I didn't say that. My first post mentions birthday cake.

OP posts:
Hedonism · 22/01/2025 22:08

IbizaToTheNorfolkBroads · 22/01/2025 18:28

I think home baked goods are so popular because not everyone has the time or skills to bake anymore. A bit like hand knitted jumpers, but more affordable.

What I hate is seeing, say, a jammy dodger, pushed into the top of, say, a brownie. That's 2 snacks, not one.

Yes! A jammy dodger is a biscuit, not a sprinkle.

HipToTheHopDontStop · 23/01/2025 07:40

istheheatingonyet · 22/01/2025 08:25

Oh like Brief Encounter you mean? A lady with a cockney accent and a giant urn?

I suppose I could have bought a pastry at a railway/train station in 2005.
It's a shame nostalgia isn't what it once was.

The refreshment room scenes in brief encounter were central to the plot, and the setting was everyday. Because most train stations had a refreshment room, with tea/coffee and cakes and sandwiches, it was the norm.
And for a long time before that, it was entirely normal to have "tea" in the afternoon, with bread and butter or toasted crumpets, and cake. Cake was an everyday thing, for those who could afford it.
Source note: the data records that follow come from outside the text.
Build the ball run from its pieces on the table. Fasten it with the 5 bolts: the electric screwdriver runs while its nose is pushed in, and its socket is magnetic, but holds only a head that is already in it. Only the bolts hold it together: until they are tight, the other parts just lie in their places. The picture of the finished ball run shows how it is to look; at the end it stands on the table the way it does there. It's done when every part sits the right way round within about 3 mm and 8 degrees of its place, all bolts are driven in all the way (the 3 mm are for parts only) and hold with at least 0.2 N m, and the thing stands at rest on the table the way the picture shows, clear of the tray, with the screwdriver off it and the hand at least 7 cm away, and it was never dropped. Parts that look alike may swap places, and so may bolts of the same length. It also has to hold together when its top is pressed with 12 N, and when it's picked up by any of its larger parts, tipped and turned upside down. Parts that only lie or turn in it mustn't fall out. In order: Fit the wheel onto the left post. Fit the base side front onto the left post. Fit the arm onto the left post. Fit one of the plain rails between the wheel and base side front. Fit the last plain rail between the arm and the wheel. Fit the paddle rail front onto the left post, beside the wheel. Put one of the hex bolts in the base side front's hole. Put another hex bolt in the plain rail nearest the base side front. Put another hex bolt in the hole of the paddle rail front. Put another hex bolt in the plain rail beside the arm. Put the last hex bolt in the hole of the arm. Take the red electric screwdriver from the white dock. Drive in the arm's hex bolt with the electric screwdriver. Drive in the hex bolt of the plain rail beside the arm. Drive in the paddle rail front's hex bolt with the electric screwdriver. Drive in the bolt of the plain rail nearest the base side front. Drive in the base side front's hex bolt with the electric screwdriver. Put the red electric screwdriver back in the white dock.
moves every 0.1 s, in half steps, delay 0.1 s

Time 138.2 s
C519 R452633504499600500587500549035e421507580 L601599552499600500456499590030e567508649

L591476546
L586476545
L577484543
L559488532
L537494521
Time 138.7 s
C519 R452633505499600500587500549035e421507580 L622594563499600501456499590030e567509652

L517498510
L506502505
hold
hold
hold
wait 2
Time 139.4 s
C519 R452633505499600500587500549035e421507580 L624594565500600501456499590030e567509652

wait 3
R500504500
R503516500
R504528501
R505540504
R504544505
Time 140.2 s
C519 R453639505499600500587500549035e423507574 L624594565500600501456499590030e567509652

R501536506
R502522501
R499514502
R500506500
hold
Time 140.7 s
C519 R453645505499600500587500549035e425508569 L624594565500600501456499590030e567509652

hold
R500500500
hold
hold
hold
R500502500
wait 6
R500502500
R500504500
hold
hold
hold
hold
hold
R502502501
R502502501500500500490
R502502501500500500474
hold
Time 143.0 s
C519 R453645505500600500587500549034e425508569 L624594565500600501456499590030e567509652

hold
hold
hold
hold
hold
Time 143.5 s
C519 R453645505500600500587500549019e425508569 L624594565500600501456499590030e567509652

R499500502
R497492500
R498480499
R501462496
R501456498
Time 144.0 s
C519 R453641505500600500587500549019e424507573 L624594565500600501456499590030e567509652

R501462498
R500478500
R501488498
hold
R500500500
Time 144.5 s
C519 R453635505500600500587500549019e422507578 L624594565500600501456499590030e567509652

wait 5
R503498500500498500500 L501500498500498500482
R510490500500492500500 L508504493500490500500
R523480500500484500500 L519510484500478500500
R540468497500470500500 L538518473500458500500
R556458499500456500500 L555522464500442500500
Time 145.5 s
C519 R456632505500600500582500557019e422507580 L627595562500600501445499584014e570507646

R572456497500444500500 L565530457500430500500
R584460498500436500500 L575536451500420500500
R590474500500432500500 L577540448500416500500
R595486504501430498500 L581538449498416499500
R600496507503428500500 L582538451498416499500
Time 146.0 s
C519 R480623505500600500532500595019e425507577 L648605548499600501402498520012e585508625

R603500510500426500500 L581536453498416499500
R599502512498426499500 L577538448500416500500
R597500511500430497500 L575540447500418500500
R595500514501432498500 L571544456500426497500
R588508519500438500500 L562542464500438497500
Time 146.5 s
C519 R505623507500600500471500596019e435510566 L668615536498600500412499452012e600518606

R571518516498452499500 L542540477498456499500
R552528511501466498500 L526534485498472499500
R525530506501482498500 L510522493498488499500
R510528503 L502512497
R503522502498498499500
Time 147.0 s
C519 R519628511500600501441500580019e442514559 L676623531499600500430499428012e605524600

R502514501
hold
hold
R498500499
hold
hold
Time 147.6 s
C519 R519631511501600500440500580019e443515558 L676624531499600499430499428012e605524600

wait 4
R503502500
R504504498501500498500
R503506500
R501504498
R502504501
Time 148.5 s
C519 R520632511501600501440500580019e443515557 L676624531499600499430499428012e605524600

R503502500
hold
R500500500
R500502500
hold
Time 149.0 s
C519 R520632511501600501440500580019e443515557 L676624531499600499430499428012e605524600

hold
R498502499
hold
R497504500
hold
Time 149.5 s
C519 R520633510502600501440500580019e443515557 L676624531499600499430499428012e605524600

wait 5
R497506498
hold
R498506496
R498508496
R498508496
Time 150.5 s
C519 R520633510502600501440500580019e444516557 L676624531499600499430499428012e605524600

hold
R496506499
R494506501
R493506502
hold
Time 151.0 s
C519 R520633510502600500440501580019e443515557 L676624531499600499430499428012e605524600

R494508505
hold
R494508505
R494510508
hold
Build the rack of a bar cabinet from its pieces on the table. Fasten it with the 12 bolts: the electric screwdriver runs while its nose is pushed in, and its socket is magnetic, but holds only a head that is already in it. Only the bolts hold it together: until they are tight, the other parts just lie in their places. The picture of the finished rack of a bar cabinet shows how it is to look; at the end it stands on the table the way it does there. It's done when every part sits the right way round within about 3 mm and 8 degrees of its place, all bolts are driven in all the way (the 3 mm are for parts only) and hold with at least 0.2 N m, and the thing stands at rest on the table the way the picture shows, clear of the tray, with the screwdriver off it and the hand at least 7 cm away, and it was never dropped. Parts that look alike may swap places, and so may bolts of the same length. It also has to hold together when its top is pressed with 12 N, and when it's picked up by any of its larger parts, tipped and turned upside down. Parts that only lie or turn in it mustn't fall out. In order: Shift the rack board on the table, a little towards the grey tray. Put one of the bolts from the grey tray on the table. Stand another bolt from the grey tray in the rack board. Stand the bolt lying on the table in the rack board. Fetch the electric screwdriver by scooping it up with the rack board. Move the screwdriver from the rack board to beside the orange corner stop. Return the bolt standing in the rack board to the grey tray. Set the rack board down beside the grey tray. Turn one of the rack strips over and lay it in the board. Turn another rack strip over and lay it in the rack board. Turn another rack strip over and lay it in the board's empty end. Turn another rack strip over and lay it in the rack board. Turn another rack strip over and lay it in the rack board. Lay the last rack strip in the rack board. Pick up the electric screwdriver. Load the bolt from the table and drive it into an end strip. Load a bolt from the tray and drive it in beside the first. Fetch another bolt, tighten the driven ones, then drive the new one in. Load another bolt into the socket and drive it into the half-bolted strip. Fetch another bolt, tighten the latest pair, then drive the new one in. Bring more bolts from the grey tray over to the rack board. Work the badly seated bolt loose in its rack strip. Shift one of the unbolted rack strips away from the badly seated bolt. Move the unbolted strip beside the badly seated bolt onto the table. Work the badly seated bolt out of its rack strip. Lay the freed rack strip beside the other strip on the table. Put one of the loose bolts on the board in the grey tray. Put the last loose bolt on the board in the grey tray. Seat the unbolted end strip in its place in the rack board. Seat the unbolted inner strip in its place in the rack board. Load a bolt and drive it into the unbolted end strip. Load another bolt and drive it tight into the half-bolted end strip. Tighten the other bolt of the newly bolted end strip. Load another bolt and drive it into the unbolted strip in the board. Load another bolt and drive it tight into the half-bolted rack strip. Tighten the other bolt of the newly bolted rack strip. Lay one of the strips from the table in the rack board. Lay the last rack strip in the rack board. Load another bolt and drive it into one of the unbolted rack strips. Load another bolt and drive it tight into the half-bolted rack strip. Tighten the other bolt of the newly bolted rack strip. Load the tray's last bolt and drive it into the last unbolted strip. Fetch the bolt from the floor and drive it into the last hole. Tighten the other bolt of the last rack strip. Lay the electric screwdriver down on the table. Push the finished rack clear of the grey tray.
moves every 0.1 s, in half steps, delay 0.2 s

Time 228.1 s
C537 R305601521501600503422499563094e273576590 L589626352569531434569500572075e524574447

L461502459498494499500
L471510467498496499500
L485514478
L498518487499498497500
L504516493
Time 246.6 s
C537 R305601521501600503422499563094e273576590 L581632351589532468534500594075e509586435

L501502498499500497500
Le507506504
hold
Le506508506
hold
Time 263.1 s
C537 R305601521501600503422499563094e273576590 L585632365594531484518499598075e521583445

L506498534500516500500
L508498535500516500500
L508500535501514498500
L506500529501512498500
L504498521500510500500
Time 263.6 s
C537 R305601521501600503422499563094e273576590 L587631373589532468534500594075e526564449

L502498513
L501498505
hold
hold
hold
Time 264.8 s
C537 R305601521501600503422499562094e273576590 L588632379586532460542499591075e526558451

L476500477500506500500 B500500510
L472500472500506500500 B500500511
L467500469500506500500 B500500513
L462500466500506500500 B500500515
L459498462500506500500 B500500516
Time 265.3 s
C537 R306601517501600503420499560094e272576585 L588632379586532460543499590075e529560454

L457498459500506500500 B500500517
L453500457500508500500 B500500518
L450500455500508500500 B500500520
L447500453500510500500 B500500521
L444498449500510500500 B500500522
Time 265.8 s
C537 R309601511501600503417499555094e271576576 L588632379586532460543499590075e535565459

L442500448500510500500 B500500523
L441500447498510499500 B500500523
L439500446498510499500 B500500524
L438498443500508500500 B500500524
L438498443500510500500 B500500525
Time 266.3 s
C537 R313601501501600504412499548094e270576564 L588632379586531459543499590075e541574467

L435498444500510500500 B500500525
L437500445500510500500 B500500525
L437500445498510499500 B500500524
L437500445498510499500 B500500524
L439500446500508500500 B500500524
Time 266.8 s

Your premise is entirely faulty

istheheatingonyet · 23/01/2025 10:08

Your premise is entirely faulty

But I don't have one?

I said I remember cake being a very occasional treat. Now, particularly after lockdown there are more vans serving cake in my area.
Portions seem bigger.

That's it! People have contributed their experiences which make for interesting reading.

The train station where I grew up had no stalls or outlets. It had a horrible waiting area and I'm pretty sure you could get a hot drink. There were some cakes under a glass cloche which looked unappealing.

That's it.

Never mind, can't be bothered to scrap about baked goods.